Abbiamo l’idea che il Progetto per il Sud sia già a Sud e che le Istituzioni e la politica dovrebbero mettersi in gioco per scoprire come essere di supporto, quali politiche e incentivi immaginare per creare le migliori condizioni di riuscita.
Il Progetto per il Sud è quell’azienda che investe in tecnologia per trasformare i pannolini e gli scarti della produzione di olio in materiale completamente riciclabile per la pavimentazione e il rivestimento con pannelli completamente sostenibili. Si chiama Ecoplan, sta in Calabria, riceve premi in tutto il mondo e non riesce a vendere alle PA italiane che preferiscono continuare ad acquistare con il criterio del minor costo. E quel Progetto si trova nelle aziende cooperative, come quella di Giuseppe Cilento, che sanno valorizzare la biodiversità del loro territorio spiegando che l’agricoltura e l’alimentazione sono ben più che una questione di mercato e di produttività, ma attengono alla cura del territorio contro le frane e gli incendi e che la salute non la si affronta solo con la sanità degli ospedali, ma nasce da una diversa concezione della produzione di cibo. Come sono eroici i ragazzi che riscoprono grani antichi in paesini del Cilento e combattono con mezzi innovativi la loro battaglia per rendere consapevoli del valore delle farine non raffinate, organizzando eventi di agricoltura comunitaria come Camp di Grano.
E se si guarda con attenzione si scopre che c’è chi al Sud ritorna per stabilirci centri di ricerca e spazi di coworking integrati in network internazionali, dedicando le competenze e le esperienze acquisite nei centri più prestigiosi del pianeta alla rigenerazione di aree interne meridionali, come Alex Giordano e i nostri cari amici di Rural Hub.
Storie simili si incontrano in Sicilia dove di una giovane imprenditrice del vino scrive il New York Times come una “Natural Woman” in grado di far apprezzare la qualità del suo prodotto in tutto il mondo.

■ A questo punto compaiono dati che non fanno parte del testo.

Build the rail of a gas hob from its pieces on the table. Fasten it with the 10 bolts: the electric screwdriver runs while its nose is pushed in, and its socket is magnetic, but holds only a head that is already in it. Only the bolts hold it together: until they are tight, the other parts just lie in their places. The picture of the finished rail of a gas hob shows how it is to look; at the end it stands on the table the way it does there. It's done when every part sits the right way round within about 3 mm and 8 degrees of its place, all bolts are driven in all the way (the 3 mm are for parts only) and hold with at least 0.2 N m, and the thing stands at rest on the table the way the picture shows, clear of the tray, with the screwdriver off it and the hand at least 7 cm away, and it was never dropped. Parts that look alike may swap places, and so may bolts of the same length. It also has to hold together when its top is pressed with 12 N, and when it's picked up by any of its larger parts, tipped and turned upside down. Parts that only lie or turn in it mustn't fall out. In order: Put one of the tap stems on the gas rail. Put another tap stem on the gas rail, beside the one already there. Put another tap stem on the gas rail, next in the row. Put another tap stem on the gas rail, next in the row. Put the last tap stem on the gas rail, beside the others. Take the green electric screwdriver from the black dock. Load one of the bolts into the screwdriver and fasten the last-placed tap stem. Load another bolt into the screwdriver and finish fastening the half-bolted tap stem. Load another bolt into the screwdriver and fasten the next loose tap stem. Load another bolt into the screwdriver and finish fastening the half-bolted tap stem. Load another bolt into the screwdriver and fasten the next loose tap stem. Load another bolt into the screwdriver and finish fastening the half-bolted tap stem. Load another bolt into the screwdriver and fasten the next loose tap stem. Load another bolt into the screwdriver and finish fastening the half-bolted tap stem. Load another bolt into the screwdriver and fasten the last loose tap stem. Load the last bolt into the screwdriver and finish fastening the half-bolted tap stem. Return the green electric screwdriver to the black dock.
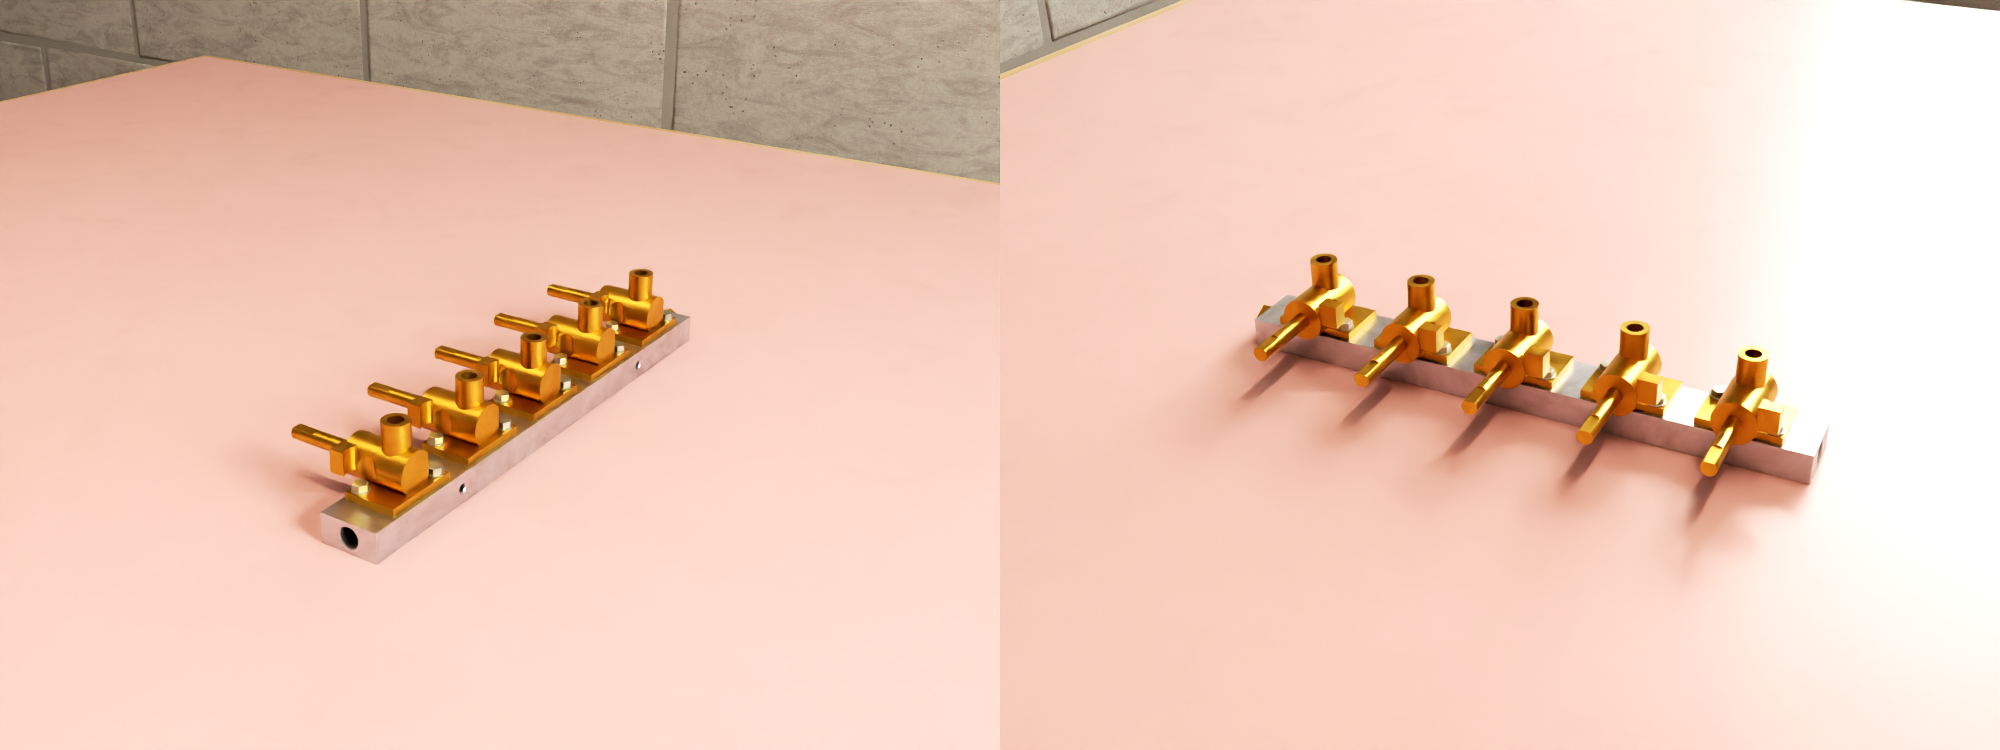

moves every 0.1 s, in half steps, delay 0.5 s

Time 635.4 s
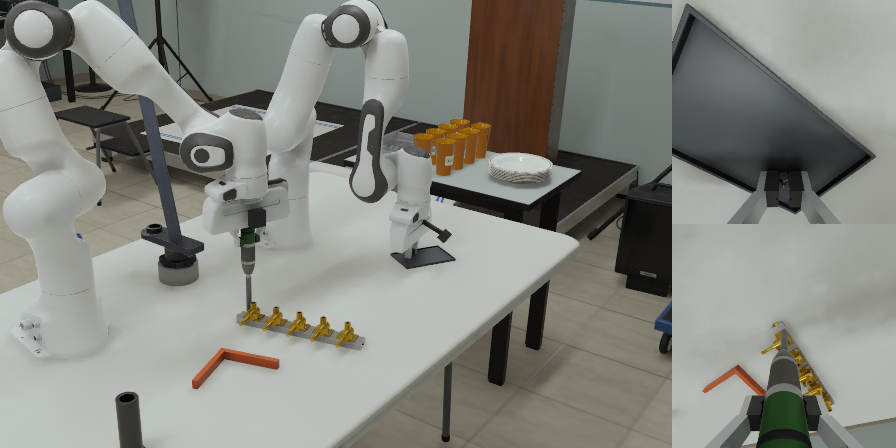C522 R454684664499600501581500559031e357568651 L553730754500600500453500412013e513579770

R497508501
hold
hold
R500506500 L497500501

E dovremmo imparare dai ragazzi pugiesi che prendono uno spazio in disuso e lo trasformano in fablab, utilizzando al meglio una politica regionale intelligente, e riuscendo a chiamare a raccolta imprese e associazioni mettendo su un cantiere di autocostruzione per creare un nuovo spazio pubblico per l’aggregazione, la creatività e l’innovazione sociale, in grado di fare welfare e creare lavoro. Sembra incredibile, ma non lo è se si pensa che in questo Meridione la sharing economy esiste da secoli e il Mediterraneo è stato da sempre un network sociale fra culture e tradizioni differenti.

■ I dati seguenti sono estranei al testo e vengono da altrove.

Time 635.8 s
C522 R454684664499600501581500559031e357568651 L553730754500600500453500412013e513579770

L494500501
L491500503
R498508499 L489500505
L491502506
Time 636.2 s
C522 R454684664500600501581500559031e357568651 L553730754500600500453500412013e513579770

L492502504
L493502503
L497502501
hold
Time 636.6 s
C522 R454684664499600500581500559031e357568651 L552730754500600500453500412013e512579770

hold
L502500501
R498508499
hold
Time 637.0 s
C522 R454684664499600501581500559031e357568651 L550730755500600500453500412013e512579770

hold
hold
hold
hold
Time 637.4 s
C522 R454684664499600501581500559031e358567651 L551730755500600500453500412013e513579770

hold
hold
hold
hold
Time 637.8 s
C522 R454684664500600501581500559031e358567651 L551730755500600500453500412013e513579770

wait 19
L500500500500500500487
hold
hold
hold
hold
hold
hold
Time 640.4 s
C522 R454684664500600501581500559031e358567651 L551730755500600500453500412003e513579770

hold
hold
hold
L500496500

Solo così potremo darci un programma che non sia la copia di mille tentativi calati dall’alto e puntualmente inefficaci e solo così potremo dotarci di una strategia credibile per utilizzare al meglio i Fondi Europei, intentendoli come grande opportunità per finanziare una riconversione produttiva e sociale sulla base di una visione meridiana. E proporremo di costituire una Scuola per la corretta gestione dei fondi rivolta agli amministratori, ai dirigenti pubblici, agli imprenditori e ai giovani che intendono avviare progetti nei loro territori. Una Scuola che insegni i criteri e le tecniche di gestione dei progetti, che dissemini le competenze per saper condurre valutazioni affidabili degli impatti di ciò che finanziamo, perché non solo è assurdo non saper impiegare i fondi in un paese con un enorme fabbisogno di investimento, ma è improponibile adottare come indicatore di successo la quantità di soldi impiegati e non gli effetti reali di quegli impieghi.
La nostra idea è di un riscatto Possibile per un Sud che sappia essere antifragile puntando su un suo peculiare modello di sviluppo perché non ha senso e non è realmente efficace importare modelli da altri contesti, ma abbiamo l’urgenza di identificare una via Mediterannea.
Ed è per questo che con Pippo Civati combattiamo contro quel modello assurdo delle trivellazioni, del consumo del territorio e delle risorse che non sa fornire nessuna prospettiva se non ripetere e conservare impostazioni superate dalla storia. Offriamo con questo spirito l’opportunità dei referendum a tutti coloro che vorranno sostenerli, perché abbiamo nelle nostre menti e nelle nostre intenzioni un nuovo mondo e un nuovo Sud che sappia essere innovativo perché ricchissimo di saperi antichi.